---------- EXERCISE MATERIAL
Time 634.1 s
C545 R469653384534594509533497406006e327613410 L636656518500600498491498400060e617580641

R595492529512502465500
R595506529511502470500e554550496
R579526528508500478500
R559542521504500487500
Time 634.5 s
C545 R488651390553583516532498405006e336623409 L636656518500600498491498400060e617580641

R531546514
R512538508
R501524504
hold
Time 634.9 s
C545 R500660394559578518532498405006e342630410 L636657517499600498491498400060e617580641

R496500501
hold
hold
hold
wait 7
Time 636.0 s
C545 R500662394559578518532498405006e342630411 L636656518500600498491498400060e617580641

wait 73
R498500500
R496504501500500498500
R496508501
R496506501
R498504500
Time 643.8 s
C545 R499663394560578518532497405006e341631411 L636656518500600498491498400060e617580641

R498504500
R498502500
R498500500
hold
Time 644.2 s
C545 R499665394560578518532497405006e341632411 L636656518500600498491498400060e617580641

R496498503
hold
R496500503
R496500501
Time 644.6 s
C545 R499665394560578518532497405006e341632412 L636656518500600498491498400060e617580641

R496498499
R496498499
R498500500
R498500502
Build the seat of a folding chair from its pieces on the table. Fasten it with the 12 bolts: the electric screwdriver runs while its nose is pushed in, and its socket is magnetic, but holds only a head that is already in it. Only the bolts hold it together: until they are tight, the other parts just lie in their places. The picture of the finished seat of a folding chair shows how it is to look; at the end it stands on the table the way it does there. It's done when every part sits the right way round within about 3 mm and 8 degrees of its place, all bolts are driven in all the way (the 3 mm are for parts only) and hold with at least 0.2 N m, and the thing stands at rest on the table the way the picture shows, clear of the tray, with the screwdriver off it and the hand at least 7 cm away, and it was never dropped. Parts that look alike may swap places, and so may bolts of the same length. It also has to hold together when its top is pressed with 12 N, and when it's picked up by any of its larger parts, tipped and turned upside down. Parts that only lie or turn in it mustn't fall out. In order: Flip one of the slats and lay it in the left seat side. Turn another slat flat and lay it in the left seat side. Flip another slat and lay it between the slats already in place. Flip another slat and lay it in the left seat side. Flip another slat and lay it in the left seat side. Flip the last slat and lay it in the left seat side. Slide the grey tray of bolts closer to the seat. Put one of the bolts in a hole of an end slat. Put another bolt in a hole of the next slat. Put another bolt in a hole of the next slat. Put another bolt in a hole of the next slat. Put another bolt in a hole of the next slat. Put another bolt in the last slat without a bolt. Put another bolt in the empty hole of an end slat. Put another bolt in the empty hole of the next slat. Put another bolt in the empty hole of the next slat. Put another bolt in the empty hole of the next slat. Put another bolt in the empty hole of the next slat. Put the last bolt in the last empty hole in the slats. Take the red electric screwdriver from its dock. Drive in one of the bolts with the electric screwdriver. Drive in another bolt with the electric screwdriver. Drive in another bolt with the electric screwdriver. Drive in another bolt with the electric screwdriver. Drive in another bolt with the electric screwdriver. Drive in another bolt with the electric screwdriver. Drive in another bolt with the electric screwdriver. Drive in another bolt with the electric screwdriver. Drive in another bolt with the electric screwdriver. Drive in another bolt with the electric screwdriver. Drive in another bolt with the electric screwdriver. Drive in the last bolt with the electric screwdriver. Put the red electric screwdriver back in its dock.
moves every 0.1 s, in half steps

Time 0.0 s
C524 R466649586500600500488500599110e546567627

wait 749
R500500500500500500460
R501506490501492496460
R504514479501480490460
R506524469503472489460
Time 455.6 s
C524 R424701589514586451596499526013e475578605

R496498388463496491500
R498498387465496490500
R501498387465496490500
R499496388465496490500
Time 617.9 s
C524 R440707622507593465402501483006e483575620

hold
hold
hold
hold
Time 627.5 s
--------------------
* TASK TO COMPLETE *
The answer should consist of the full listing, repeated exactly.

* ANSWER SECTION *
Time 634.1 s
C545 R469653384534594509533497406006e327613410 L636656518500600498491498400060e617580641

R595492529512502465500
R595506529511502470500e554550496
R579526528508500478500
R559542521504500487500
Time 634.5 s
C545 R488651390553583516532498405006e336623409 L636656518500600498491498400060e617580641

R531546514
R512538508
R501524504
hold
Time 634.9 s
C545 R500660394559578518532498405006e342630410 L636657517499600498491498400060e617580641

R496500501
hold
hold
hold
wait 7
Time 636.0 s
C545 R500662394559578518532498405006e342630411 L636656518500600498491498400060e617580641

wait 73
R498500500
R496504501500500498500
R496508501
R496506501
R498504500
Time 643.8 s
C545 R499663394560578518532497405006e341631411 L636656518500600498491498400060e617580641

R498504500
R498502500
R498500500
hold
Time 644.2 s
C545 R499665394560578518532497405006e341632411 L636656518500600498491498400060e617580641

R496498503
hold
R496500503
R496500501
Time 644.6 s
C545 R499665394560578518532497405006e341632412 L636656518500600498491498400060e617580641

R496498499
R496498499
R498500500
R498500502
Build the seat of a folding chair from its pieces on the table. Fasten it with the 12 bolts: the electric screwdriver runs while its nose is pushed in, and its socket is magnetic, but holds only a head that is already in it. Only the bolts hold it together: until they are tight, the other parts just lie in their places. The picture of the finished seat of a folding chair shows how it is to look; at the end it stands on the table the way it does there. It's done when every part sits the right way round within about 3 mm and 8 degrees of its place, all bolts are driven in all the way (the 3 mm are for parts only) and hold with at least 0.2 N m, and the thing stands at rest on the table the way the picture shows, clear of the tray, with the screwdriver off it and the hand at least 7 cm away, and it was never dropped. Parts that look alike may swap places, and so may bolts of the same length. It also has to hold together when its top is pressed with 12 N, and when it's picked up by any of its larger parts, tipped and turned upside down. Parts that only lie or turn in it mustn't fall out. In order: Flip one of the slats and lay it in the left seat side. Turn another slat flat and lay it in the left seat side. Flip another slat and lay it between the slats already in place. Flip another slat and lay it in the left seat side. Flip another slat and lay it in the left seat side. Flip the last slat and lay it in the left seat side. Slide the grey tray of bolts closer to the seat. Put one of the bolts in a hole of an end slat. Put another bolt in a hole of the next slat. Put another bolt in a hole of the next slat. Put another bolt in a hole of the next slat. Put another bolt in a hole of the next slat. Put another bolt in the last slat without a bolt. Put another bolt in the empty hole of an end slat. Put another bolt in the empty hole of the next slat. Put another bolt in the empty hole of the next slat. Put another bolt in the empty hole of the next slat. Put another bolt in the empty hole of the next slat. Put the last bolt in the last empty hole in the slats. Take the red electric screwdriver from its dock. Drive in one of the bolts with the electric screwdriver. Drive in another bolt with the electric screwdriver. Drive in another bolt with the electric screwdriver. Drive in another bolt with the electric screwdriver. Drive in another bolt with the electric screwdriver. Drive in another bolt with the electric screwdriver. Drive in another bolt with the electric screwdriver. Drive in another bolt with the electric screwdriver. Drive in another bolt with the electric screwdriver. Drive in another bolt with the electric screwdriver. Drive in another bolt with the electric screwdriver. Drive in the last bolt with the electric screwdriver. Put the red electric screwdriver back in its dock.
moves every 0.1 s, in half steps

Time 0.0 s
C524 R466649586500600500488500599110e546567627

wait 749
R500500500500500500460
R501506490501492496460
R504514479501480490460
R506524469503472489460
Time 455.6 s
C524 R424701589514586451596499526013e475578605

R496498388463496491500
R498498387465496490500
R501498387465496490500
R499496388465496490500
Time 617.9 s
C524 R440707622507593465402501483006e483575620

hold
hold
hold
hold
Time 627.5 s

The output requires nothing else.